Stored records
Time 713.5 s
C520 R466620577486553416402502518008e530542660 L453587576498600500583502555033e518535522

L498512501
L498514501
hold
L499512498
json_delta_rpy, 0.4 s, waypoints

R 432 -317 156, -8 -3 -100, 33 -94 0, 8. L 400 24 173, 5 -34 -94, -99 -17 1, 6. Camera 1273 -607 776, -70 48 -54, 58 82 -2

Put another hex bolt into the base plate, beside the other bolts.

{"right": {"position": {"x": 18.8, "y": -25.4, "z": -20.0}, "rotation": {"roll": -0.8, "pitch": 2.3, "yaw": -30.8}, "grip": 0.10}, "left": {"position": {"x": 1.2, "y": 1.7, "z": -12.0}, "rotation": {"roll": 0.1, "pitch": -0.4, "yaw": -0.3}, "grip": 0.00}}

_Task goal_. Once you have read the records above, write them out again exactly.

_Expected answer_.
Time 713.5 s
C520 R466620577486553416402502518008e530542660 L453587576498600500583502555033e518535522

L498512501
L498514501
hold
L499512498
json_delta_rpy, 0.4 s, waypoints

R 432 -317 156, -8 -3 -100, 33 -94 0, 8. L 400 24 173, 5 -34 -94, -99 -17 1, 6. Camera 1273 -607 776, -70 48 -54, 58 82 -2

Put another hex bolt into the base plate, beside the other bolts.

{"right": {"position": {"x": 18.8, "y": -25.4, "z": -20.0}, "rotation": {"roll": -0.8, "pitch": 2.3, "yaw": -30.8}, "grip": 0.10}, "left": {"position": {"x": 1.2, "y": 1.7, "z": -12.0}, "rotation": {"roll": 0.1, "pitch": -0.4, "yaw": -0.3}, "grip": 0.00}}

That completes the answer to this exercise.